Aujourd’hui, le réemploi dans le secteur du bâtiment reste marginal, avec moins de 1 % des déchets concernés. Si le recyclage progresse, la réutilisation de matériaux, même biosourcés, reste limitée par des contraintes techniques, logistiques et assurantielles. Les matériaux biosourcés constituent une opportunité importante pour limiter l’impact environnemental des constructions et prolonger l’usage des ressources, mais leur potentiel de réemploi n’est pas exploité, faute d’incitations claires. Pourtant, la hiérarchie des modes de traitement des déchets place le réemploi avant le recyclage.
Le présent amendement vise à créer un cadre incitatif spécifique aux matériaux biosourcés afin que les producteurs soient encouragés à concevoir des produits réemployables et à participer à l’écoconception de l’ensemble de leurs matériaux. Il cherche à réduire la production de déchets et à maximiser l’utilisation des matériaux sur plusieurs cycles de vie, tout en garantissant leur qualité technique et leur sécurité. Il s’agit également de favoriser le développement de solutions techniques et logistiques permettant un réemploi sûr et efficace des matériaux biosourcés.
Dispositif
À la première phrase de l’alinéa 2, après le mot :
« durée »,
insérer les mots :
« et participent, proportionnellement à leurs efforts, à l’écoconception et à la réemployabilité des produits mis sur le marché, en cohérence avec les objectifs de développement du réemploi et de l’écoconception prévus par la filière à responsabilité élargie du producteur des produits et matériaux du bâtiment définis par la loi n° 2020‑105 du 10 février 2020 relative à la lutte contre le gaspillage et à l’économie circulaire, »
Art. APRÈS ART. 3
• 20/02/2026
DISCUTE
Exposé des motifs
Cet amendement d’appel vise à supprimer la co-existence de plusieurs éco-organismes au sein des filières.

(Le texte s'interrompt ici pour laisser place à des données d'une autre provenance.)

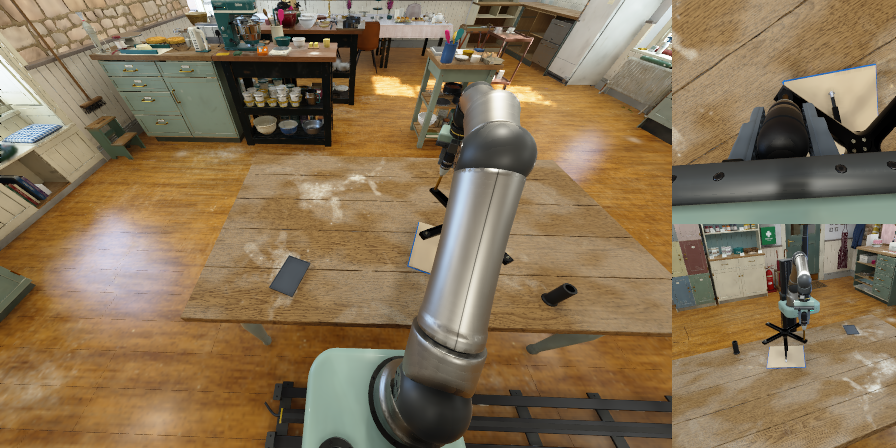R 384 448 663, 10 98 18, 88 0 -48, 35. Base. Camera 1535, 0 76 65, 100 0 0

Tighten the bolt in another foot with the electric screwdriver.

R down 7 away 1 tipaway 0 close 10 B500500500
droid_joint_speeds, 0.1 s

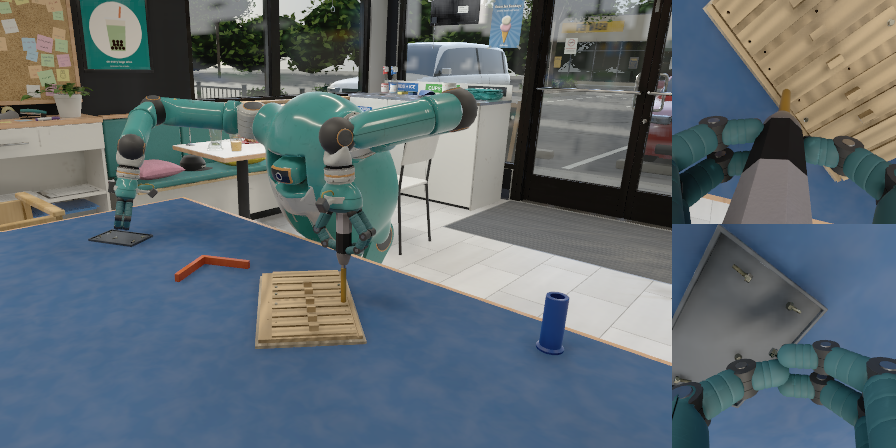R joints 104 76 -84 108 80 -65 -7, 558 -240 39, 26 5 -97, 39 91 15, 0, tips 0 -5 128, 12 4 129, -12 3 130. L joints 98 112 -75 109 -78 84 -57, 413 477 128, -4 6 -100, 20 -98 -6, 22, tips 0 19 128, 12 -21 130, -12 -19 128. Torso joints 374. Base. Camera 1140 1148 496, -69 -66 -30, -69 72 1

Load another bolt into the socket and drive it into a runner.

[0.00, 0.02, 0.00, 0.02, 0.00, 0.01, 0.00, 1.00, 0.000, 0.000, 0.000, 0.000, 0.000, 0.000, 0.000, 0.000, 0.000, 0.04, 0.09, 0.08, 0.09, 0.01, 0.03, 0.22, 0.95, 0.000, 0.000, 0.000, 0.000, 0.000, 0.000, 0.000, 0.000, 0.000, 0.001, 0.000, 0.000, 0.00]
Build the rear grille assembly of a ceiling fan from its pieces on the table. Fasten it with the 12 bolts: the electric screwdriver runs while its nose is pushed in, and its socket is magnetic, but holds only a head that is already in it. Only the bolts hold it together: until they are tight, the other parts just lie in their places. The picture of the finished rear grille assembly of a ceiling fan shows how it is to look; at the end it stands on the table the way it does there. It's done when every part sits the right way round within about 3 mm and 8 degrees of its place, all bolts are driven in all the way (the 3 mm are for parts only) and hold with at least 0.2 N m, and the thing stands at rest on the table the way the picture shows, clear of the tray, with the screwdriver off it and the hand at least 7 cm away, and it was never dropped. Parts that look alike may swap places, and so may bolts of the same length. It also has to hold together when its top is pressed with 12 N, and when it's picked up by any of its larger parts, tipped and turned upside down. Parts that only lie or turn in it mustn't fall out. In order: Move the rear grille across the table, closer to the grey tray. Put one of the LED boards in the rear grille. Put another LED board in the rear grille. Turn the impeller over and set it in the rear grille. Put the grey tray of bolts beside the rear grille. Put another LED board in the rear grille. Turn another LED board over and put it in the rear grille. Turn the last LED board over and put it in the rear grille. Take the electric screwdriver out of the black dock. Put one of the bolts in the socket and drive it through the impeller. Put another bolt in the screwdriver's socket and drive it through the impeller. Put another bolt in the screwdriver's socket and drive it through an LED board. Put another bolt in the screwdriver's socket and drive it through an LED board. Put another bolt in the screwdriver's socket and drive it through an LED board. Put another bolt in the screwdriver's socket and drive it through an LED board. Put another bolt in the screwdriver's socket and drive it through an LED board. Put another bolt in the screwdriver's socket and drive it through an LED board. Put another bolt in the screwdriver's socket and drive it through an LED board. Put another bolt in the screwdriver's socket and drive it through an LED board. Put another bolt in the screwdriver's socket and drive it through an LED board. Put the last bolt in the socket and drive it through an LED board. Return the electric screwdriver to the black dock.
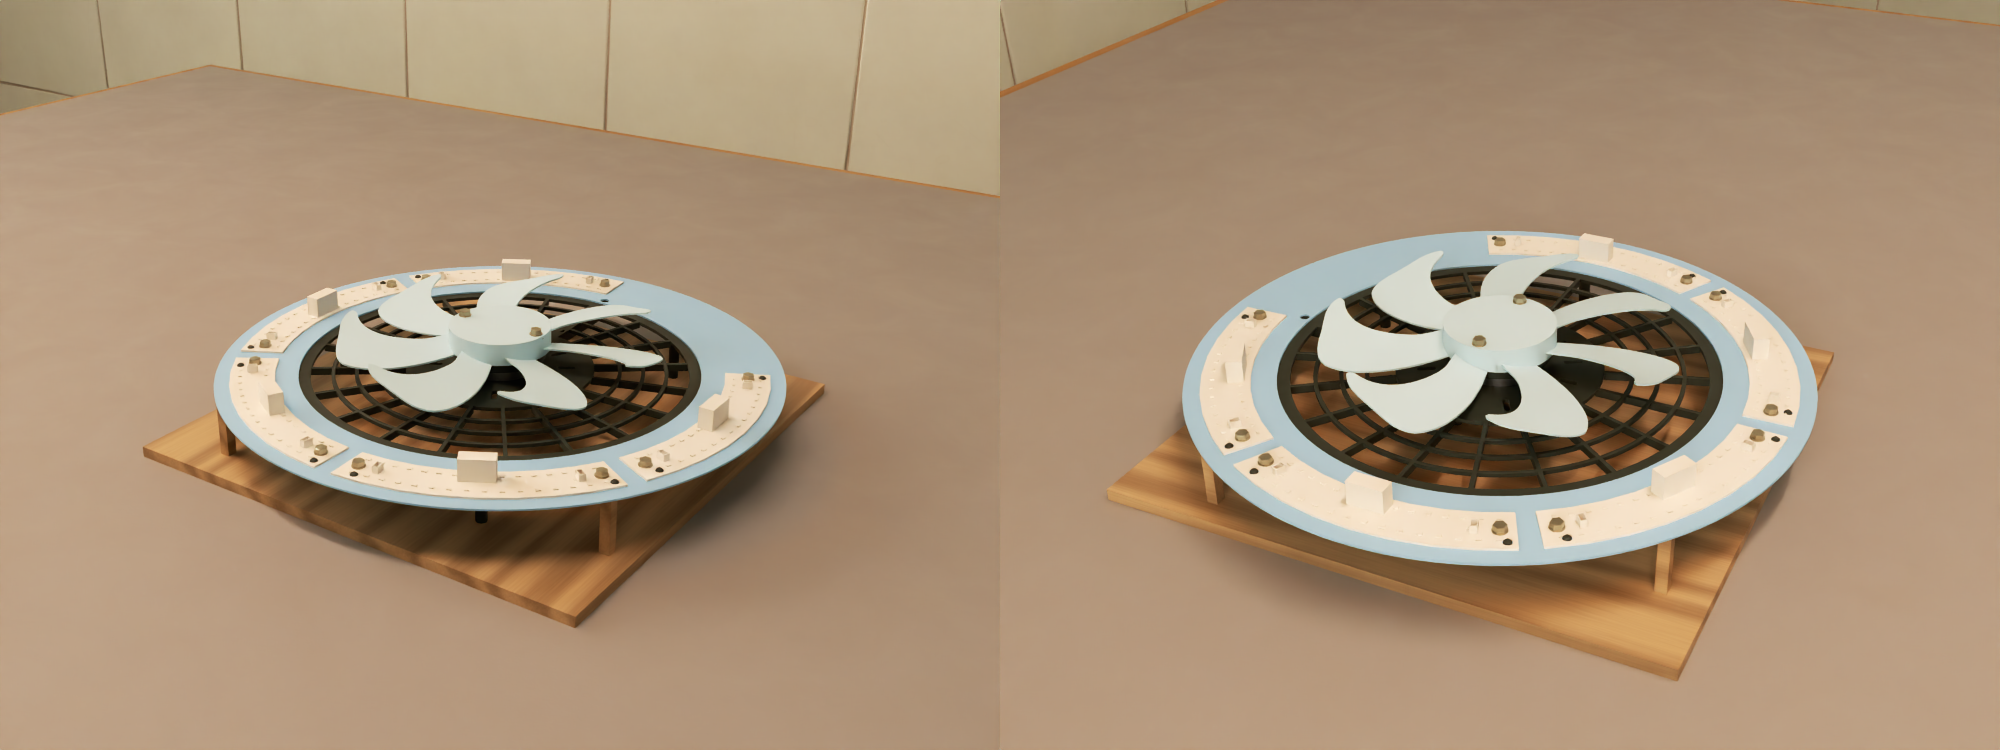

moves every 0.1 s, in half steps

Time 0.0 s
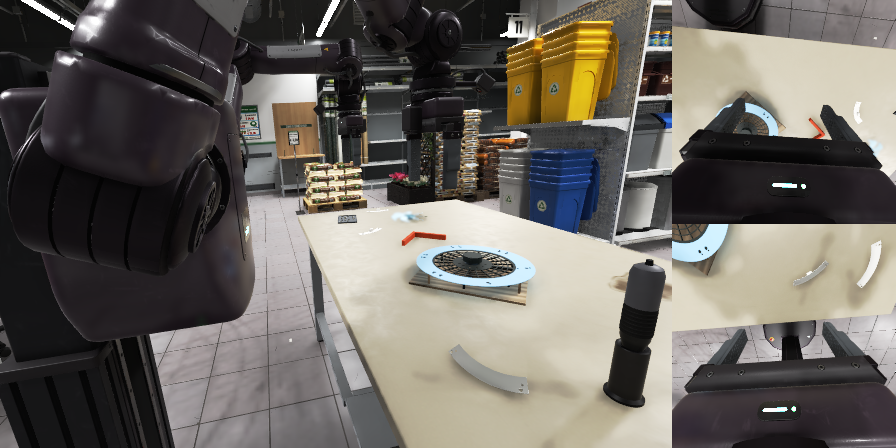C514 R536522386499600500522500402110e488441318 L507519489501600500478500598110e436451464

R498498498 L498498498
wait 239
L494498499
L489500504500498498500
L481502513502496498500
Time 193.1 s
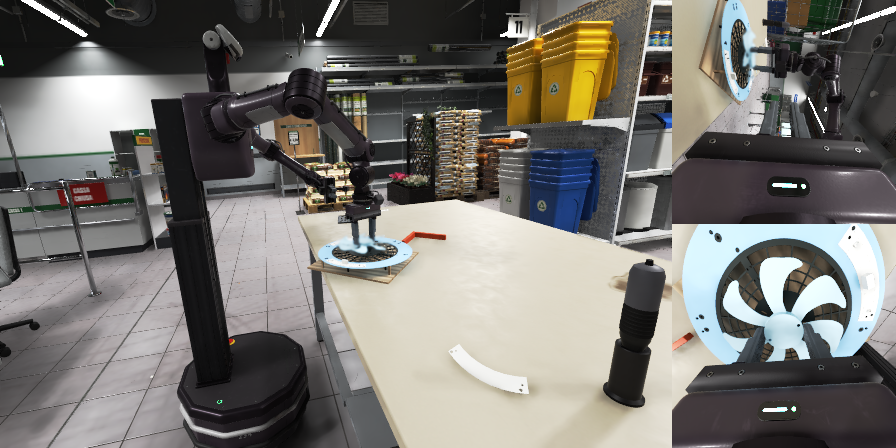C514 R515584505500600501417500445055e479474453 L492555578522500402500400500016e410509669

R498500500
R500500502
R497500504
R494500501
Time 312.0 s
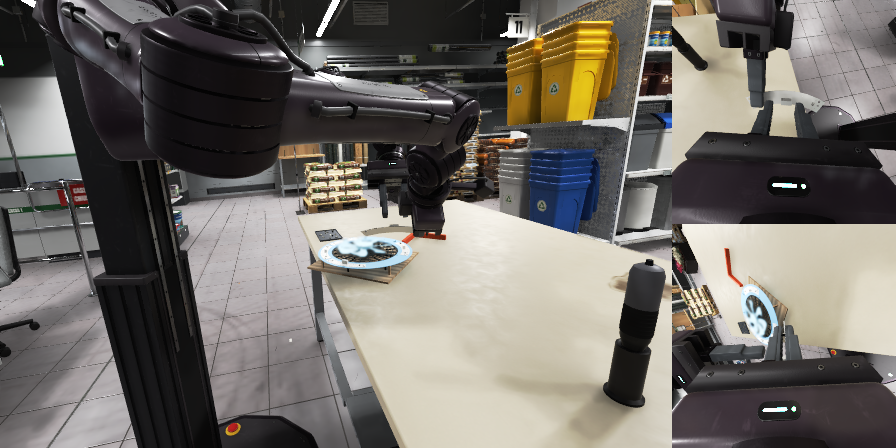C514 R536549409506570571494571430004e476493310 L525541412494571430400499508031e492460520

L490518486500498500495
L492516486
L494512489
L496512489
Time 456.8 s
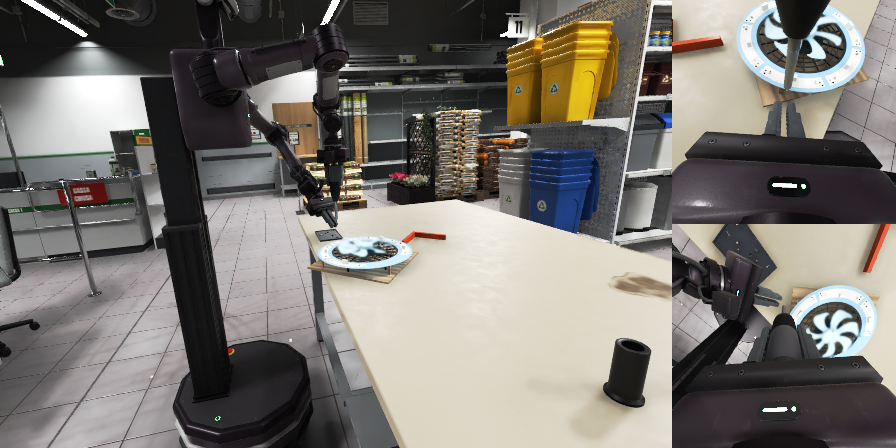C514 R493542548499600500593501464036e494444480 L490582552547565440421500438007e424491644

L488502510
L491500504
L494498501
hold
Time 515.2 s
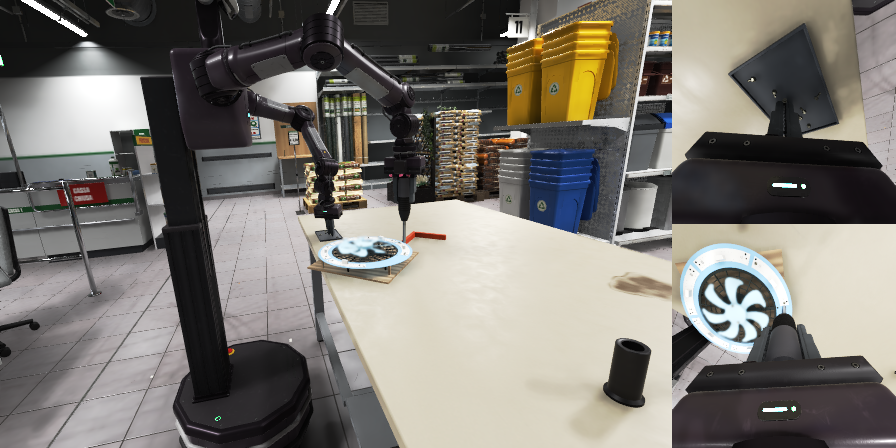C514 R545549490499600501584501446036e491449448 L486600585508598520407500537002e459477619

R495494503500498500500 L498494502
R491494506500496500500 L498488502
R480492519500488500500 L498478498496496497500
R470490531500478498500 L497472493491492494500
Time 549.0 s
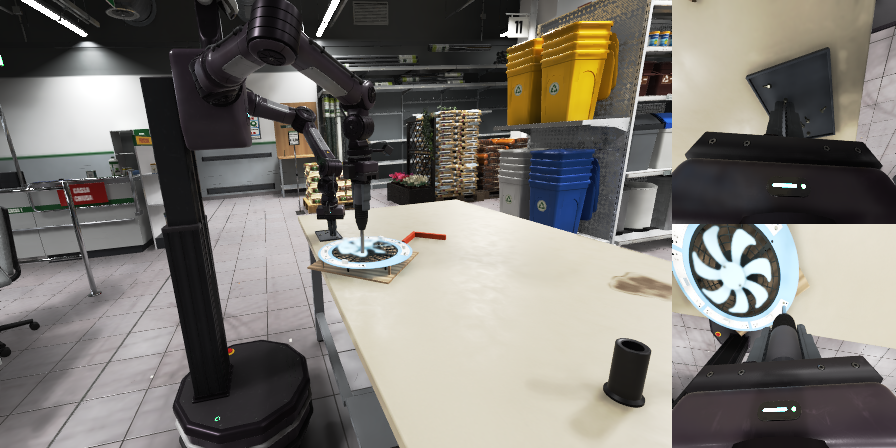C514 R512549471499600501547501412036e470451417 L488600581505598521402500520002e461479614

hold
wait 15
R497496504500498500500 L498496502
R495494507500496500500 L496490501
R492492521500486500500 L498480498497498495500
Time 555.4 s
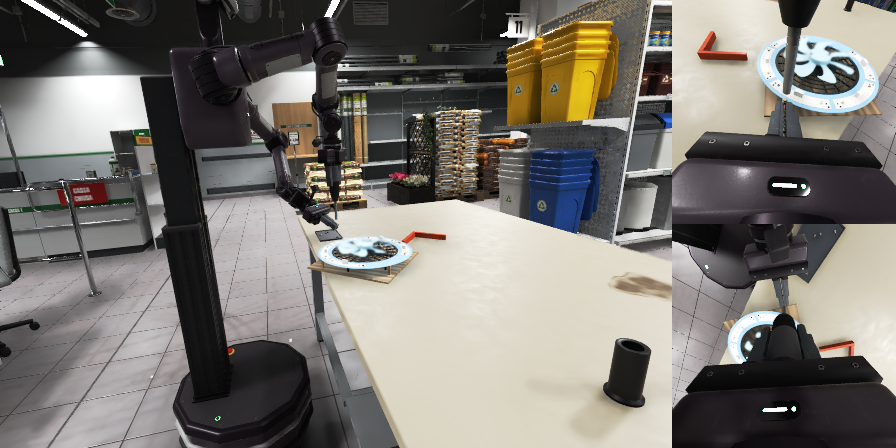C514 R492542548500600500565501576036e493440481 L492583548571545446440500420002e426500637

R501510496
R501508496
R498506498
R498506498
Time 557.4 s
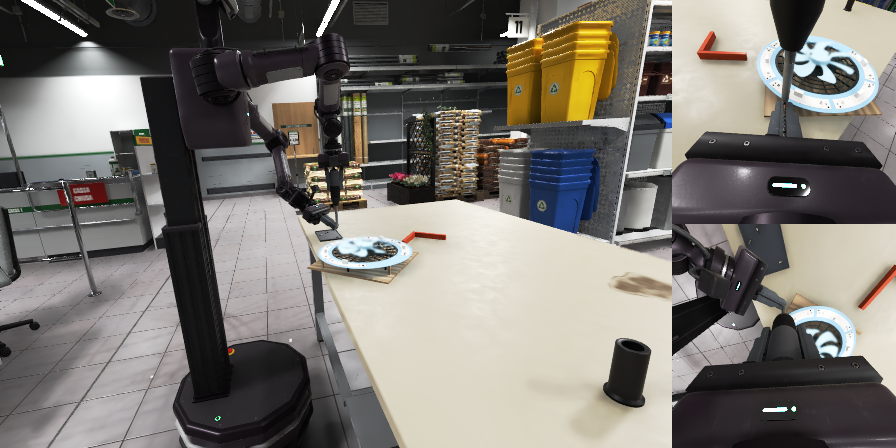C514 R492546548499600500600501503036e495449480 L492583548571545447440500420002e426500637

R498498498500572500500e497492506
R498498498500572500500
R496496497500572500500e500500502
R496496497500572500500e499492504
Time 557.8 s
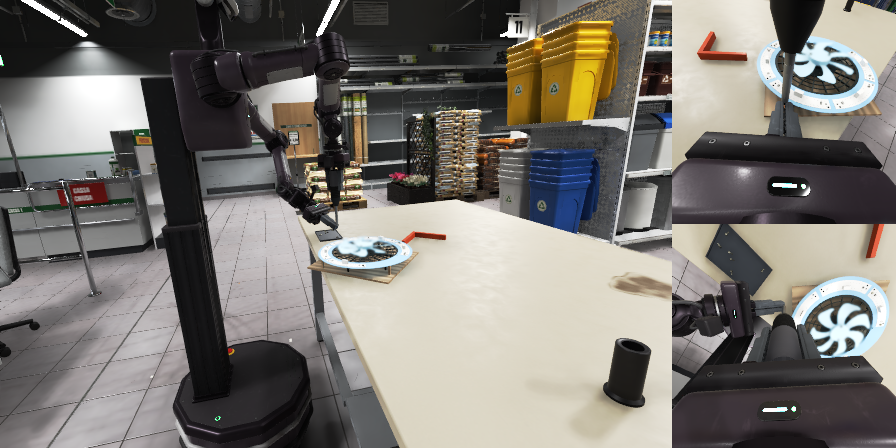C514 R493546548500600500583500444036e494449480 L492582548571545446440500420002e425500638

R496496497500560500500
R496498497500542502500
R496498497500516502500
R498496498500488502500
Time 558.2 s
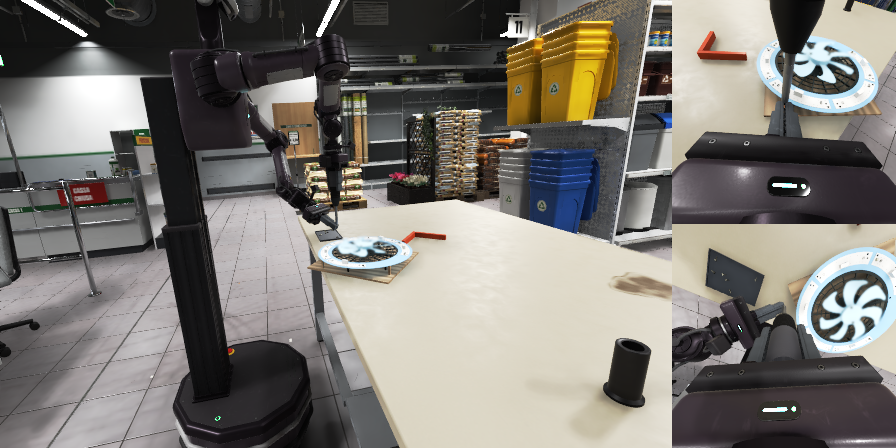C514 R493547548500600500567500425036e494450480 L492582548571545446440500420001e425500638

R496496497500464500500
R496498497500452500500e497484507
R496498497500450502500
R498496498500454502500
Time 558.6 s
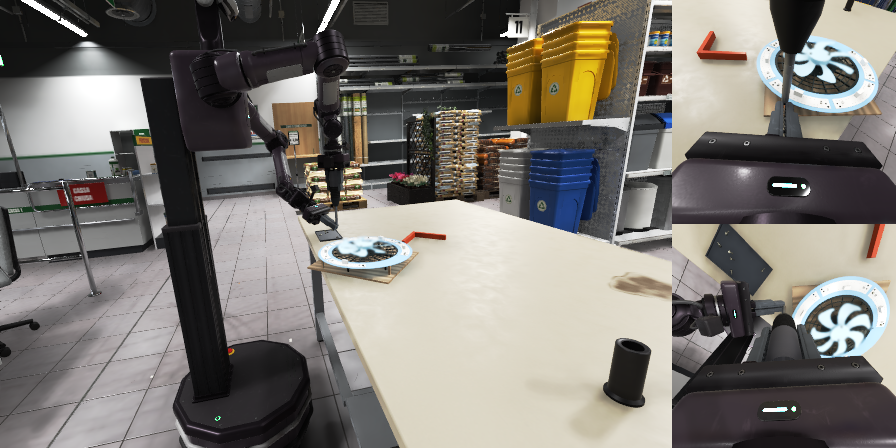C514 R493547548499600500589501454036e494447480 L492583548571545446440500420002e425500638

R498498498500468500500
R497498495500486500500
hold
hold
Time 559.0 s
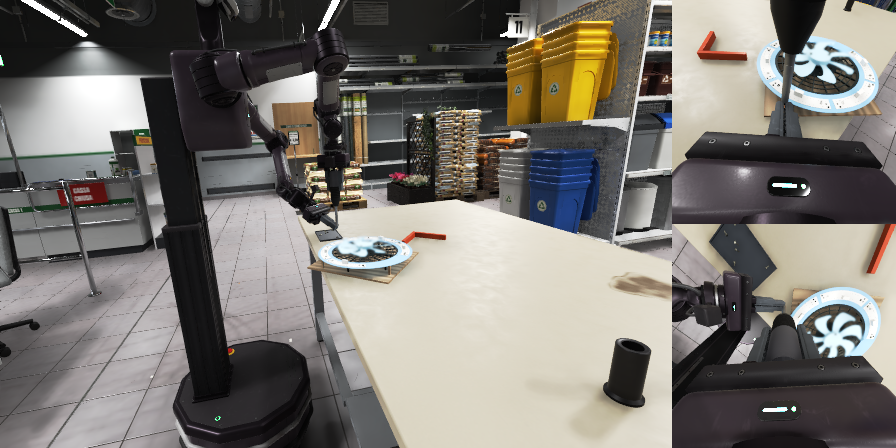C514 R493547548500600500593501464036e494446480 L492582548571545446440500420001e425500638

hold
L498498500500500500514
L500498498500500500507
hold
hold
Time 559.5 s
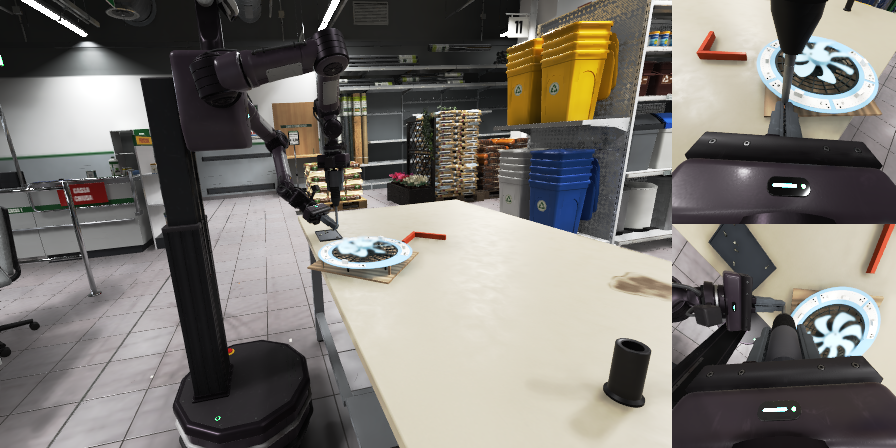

Il a été exprimé par plusieurs acteurs (hors producteurs) que cette mise en concurrence entraîne une réduction des moyens alloués. Les entreprises sont tentées d’adhérer à l’éco-organisme prélevant l’éco-contribution la moins élevée, et forcément moins disant pour le recyclage, réemploi et la réparation car in fine, c’est moins d’argent pour toutes les étapes de l’économie circulaire.
En Allemagne, l’arrivée de la concurrence a occasionné une baisse de qualité de la collecte.
Au regard de ces résultats, l’Autriche s’est laissée, à l’inverse, cinq ans pour préparer l’arrivée de la concurrence. Elle s’est dotée de règles claires, d’un niveau élevé de transparence et de supervision et d’un audit indépendant, tous ces critères aujourd’hui évalués comme défaillants lors des multiples auditions organisées à l’Assemblée nationale notamment.
L’établissement d’un éco-organisme unique par filière nécessite en parallèle la mise en place d’une éco-contribution non pas laissée à la main de l’éco-organisme dont les producteurs seuls siègent aux instances de gouvernance, mais décidée par une entité nationale loin de tout conflit d’intérêts.
Dispositif
Le dernier alinéa du II de l’article L. 541‑10 du code de l’environnement est complété par les mots :
« , à l’exception de la filière des produits et matériaux de construction du secteur du bâtiment pour laquelle un éco-organisme unique est agréé ».